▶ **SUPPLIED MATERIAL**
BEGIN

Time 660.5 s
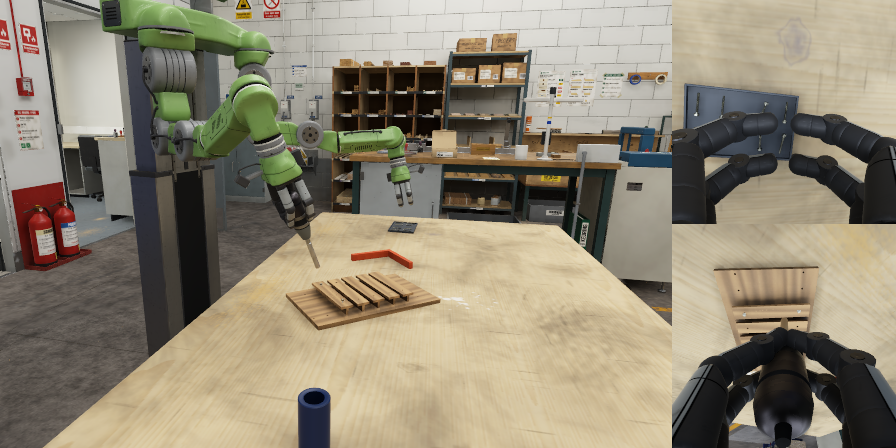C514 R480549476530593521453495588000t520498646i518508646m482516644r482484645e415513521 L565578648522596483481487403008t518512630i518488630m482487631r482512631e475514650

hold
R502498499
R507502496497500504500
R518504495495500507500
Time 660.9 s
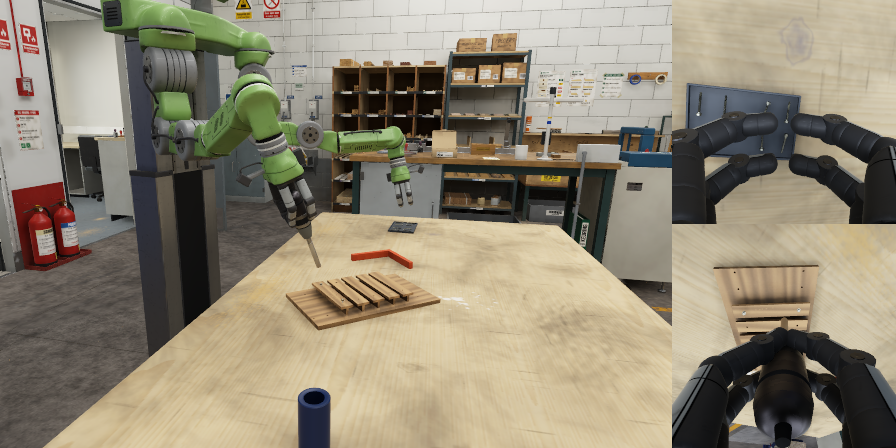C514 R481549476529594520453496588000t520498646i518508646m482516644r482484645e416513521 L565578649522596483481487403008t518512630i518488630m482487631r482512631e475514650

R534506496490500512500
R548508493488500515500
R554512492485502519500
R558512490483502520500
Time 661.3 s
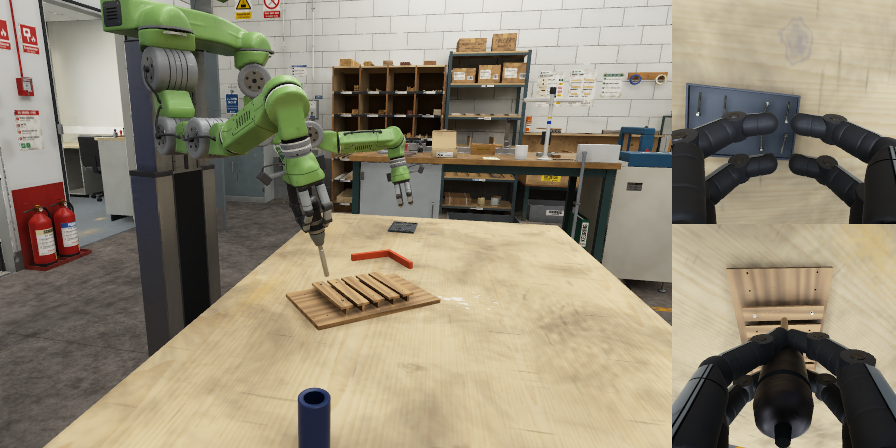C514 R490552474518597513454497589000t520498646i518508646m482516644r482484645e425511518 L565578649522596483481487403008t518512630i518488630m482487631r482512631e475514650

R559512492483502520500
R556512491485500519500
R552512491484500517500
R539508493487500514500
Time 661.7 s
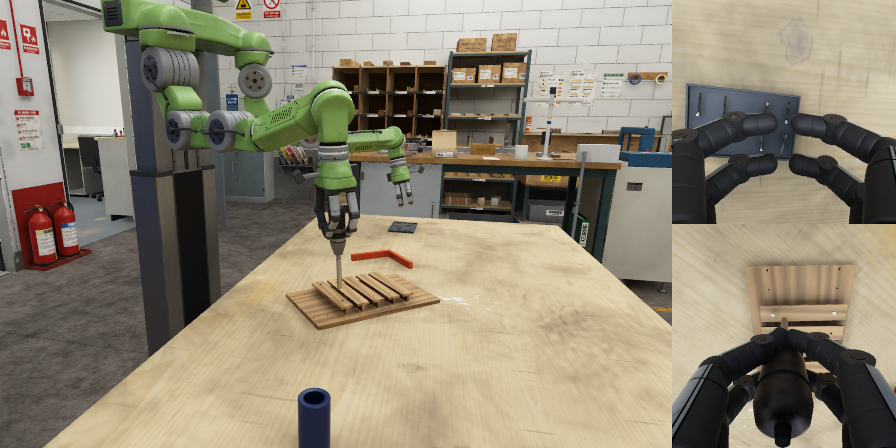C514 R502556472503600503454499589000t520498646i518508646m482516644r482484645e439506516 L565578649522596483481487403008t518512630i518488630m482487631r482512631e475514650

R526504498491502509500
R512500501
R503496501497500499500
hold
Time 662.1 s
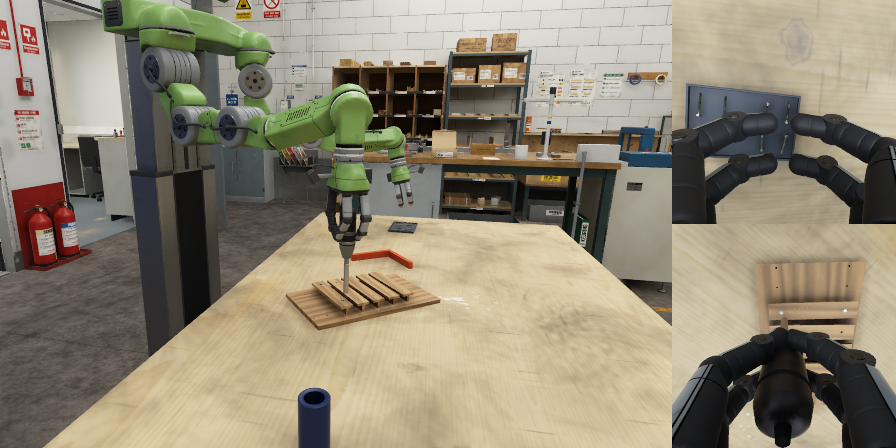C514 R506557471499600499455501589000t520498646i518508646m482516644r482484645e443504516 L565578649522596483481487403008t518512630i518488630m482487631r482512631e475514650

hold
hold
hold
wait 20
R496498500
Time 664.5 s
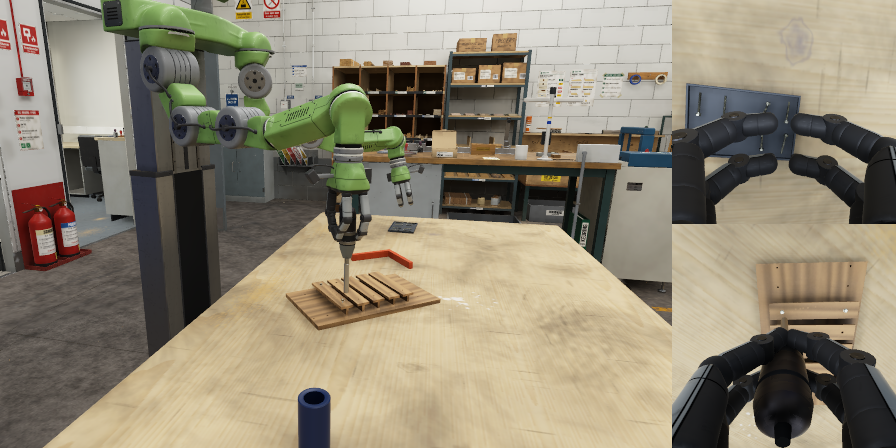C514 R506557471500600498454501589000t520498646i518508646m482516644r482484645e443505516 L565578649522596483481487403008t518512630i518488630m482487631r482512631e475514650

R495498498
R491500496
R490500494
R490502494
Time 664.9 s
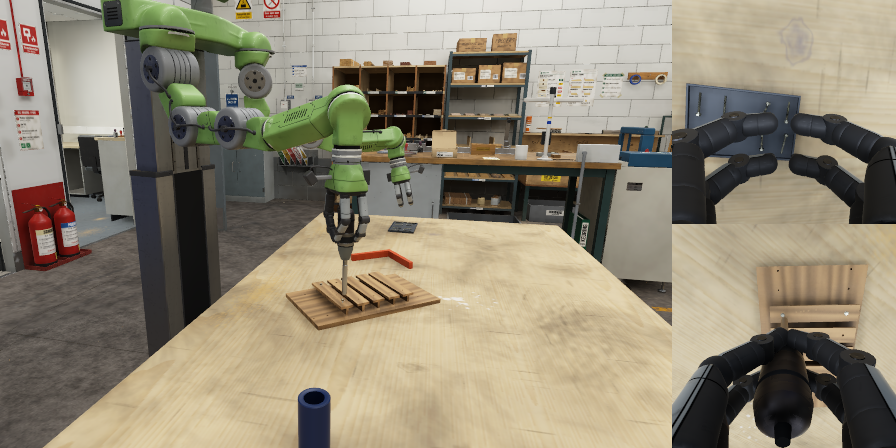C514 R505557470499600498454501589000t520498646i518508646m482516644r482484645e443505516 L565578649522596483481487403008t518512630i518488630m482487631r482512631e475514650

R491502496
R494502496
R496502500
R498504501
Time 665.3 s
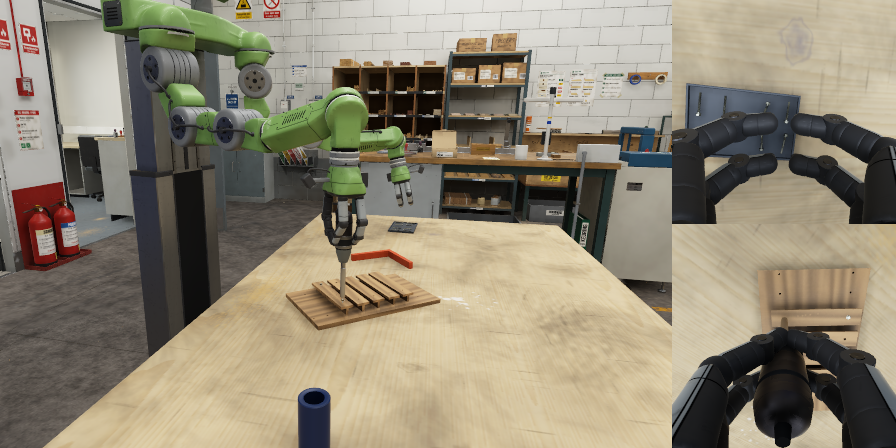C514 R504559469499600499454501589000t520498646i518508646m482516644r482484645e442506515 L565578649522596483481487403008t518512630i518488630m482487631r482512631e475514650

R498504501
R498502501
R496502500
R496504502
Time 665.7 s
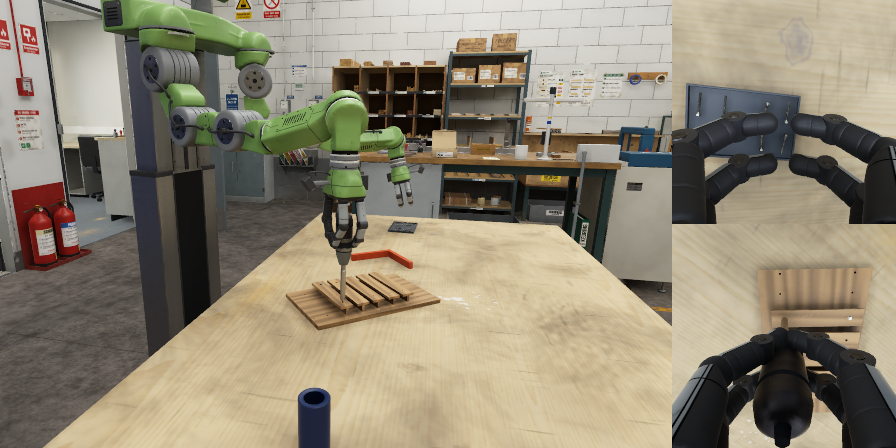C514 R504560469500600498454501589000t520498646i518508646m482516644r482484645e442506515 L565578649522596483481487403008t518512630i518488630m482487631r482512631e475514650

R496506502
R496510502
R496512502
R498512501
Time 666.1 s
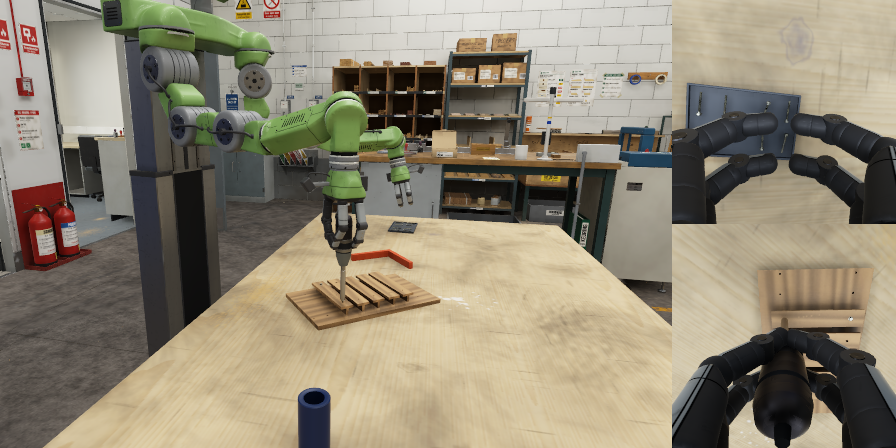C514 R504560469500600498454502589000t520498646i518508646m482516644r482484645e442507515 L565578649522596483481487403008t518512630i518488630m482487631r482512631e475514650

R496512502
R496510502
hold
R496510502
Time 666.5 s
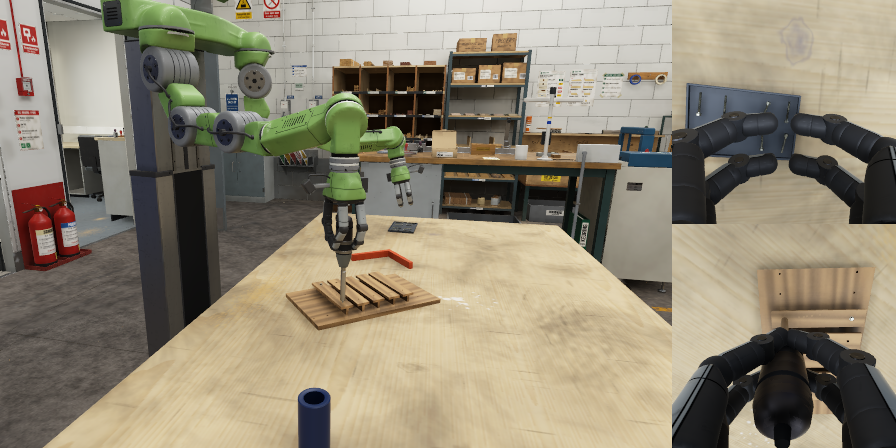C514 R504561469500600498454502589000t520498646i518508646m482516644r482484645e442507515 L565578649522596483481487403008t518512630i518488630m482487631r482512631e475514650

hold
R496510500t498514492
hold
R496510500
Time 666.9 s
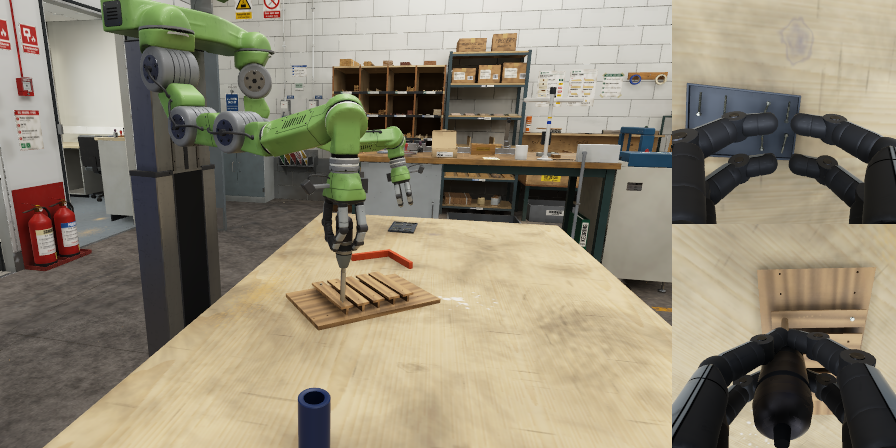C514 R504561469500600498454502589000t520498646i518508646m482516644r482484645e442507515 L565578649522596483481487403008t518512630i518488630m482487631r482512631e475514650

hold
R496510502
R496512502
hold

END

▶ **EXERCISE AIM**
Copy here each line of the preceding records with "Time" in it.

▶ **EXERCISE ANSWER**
Time 660.5 s
Time 660.9 s
Time 661.3 s
Time 661.7 s
Time 662.1 s
Time 664.5 s
Time 664.9 s
Time 665.3 s
Time 665.7 s
Time 666.1 s
Time 666.5 s
Time 666.9 s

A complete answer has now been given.